DE is not “earth” at all, but the skeletal remains of microscopic unicellular plants. Huge deposits of these plant remains are found in regions that were once covered by lakes, like Nevada.

“We did not assess whether the geographical source of DE influences the heavy metal concentrations in the final beverage. However, it is possible that the source location may influence heavy metal content of DE due to natural variation,” Naum said.

The powdery DE is coated onto a filter surface to form a cake, and the cake of filter aid and retained solids are responsible for the filtration effect. It improves the clarity of beer or wine and helps to extend their shelf life.

“DE and dynamic depth filtration are adaptable, and flexible,” Makoveev said. “They allow brewers to easily adjust their filtration to their own particular brewing standards which brings out the true ‘personality’ of their beer… DE is also chosen because it’s inert, it’s a good value, it’s readily available and because of its high efficiency and high throughput.”

The concerning news is that there have been several studies (recently in 2013 and 2015) demonstrating that different steps involved in processing and filtering wine and beer can alter the metal composition in the beverages.

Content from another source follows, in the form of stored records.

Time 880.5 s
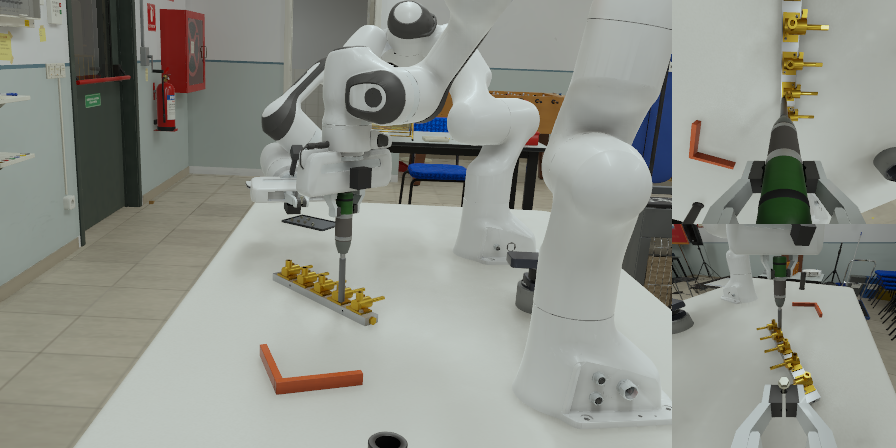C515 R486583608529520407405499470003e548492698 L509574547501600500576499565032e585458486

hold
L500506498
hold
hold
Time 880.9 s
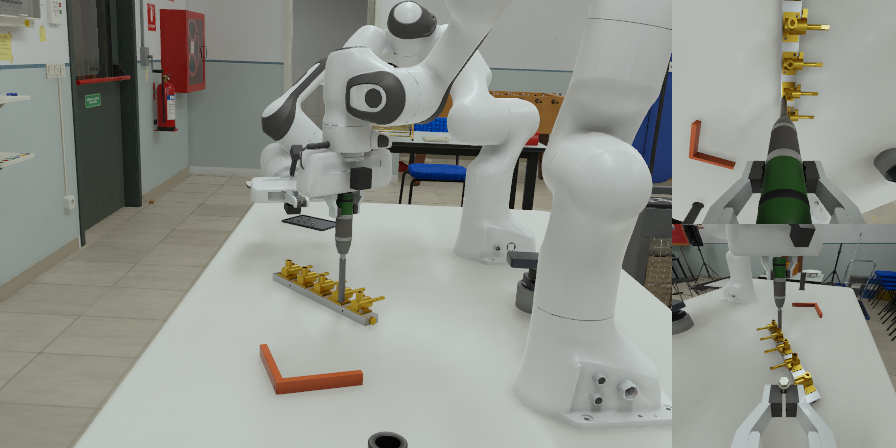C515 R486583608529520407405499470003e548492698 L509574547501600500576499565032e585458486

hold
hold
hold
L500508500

A study from Germany showed that mixing beer with DE may cause levels of arsenic to increase in the beverage.

Redan and his team wanted to see if there was anything that could be done to stop that increase from occurring.

The Wash Experiments

The researchers from the Center for Food Safety and Applied Nutrition and their colleagues from the Alcohol and Tobacco Tax and Trade Bureau’s Scientific Services Division came up with a hypothesis: rinsing the DE before the wine or beer went through it might decrease the heavy metals that ended up in the end products.

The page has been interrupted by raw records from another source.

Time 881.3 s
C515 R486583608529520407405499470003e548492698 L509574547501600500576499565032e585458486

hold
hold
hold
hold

To test this idea, single batches of standard lager- and ale-style beers were brewed at the Fermentation Sciences Lab in the Department of Food Science at the University of Wisconsin-Madison. Single lots of red and white wine were produced at a commercial winery without filtration. One, two, three or five liters of each beverage were pumped through a DE filter at 60 mL/minute. In order to test potential methods to decrease the heavy metal content of filter aids, water, a 0.1 percent citric acid solution and a 0.1 percent EDTA (ethylenediaminetetraacetic acid) solution were used to “wash” the DE before the alcoholic beverages were filtered through.

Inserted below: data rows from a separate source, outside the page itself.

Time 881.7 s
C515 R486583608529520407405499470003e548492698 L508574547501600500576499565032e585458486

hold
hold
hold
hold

“We wanted to extend these preliminary results to an actual filtration process to test if these results held in both wine and beer using different types of DE,” Naum said. “We did find it surprising that simply washing the DE could be a significant method of remediation” when it came to decreasing the heavy metals, especially the arsenic, she added. (The EDTA significantly reduced lead levels only.)

Arsenic concentration decreased by more than half by washing the DE filter for one minute with water and about 90 percent with the citric acid solution. No significant effect from washing was observed on cadmium concentrations. These treatments were selected because of previous work indicating that EDTA and citric acid have the ability to make heavy metals more soluble.

“The washing-treatment data indicate that a large fraction of the inorganic arsenic in DE is highly soluble and thus can be removed from this filter aid by even a relatively short washing step,” the study stated.

Naum said, “We hope that our experimental data can be used to inform the industry on potential steps they can take to reduce levels of these metals in their products. Our results indicate that those who use DE as a filter aid can select DE with lower amounts of heavy metals or wash the DE so that lower amount of heavy metals transfer to the filtered product.”

It should be noted that although heavy metal levels in the surveyed beer and wine samples had a large range of values, the results were consistent with other research indicating that differences in packaging, processing and the elemental composition of the soils where the raw input products are grown can all affect the heavy metal concentrations in the final product.

And while laboratory-scale experiments such as this one have been shown to correlate to industrial-scale production, Naum said the research team hopes to perform a large-scale study to confirm their findings.